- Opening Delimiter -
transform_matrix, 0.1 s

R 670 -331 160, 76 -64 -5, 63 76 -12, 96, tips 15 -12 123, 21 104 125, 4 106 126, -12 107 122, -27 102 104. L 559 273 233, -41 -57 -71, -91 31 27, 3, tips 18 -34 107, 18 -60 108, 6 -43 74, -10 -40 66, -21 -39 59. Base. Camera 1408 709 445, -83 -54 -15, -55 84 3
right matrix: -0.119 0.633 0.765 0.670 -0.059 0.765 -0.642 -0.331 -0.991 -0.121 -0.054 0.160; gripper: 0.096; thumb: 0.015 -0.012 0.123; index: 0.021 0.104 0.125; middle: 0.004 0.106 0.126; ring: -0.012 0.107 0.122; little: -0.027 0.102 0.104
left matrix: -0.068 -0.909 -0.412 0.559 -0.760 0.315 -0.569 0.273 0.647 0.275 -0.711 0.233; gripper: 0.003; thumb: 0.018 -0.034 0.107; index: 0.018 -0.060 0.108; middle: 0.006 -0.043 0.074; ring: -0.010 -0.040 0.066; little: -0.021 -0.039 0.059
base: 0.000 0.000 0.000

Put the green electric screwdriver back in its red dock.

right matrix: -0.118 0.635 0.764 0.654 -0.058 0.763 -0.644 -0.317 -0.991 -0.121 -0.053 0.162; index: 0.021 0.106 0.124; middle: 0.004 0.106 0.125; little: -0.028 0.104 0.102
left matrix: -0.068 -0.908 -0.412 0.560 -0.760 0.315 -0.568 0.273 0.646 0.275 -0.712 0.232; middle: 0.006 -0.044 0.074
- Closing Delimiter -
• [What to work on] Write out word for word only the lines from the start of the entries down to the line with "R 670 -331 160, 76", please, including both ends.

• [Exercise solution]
transform_matrix, 0.1 s

R 670 -331 160, 76 -64 -5, 63 76 -12, 96, tips 15 -12 123, 21 104 125, 4 106 126, -12 107 122, -27 102 104. L 559 273 233, -41 -57 -71, -91 31 27, 3, tips 18 -34 107, 18 -60 108, 6 -43 74, -10 -40 66, -21 -39 59. Base. Camera 1408 709 445, -83 -54 -15, -55 84 3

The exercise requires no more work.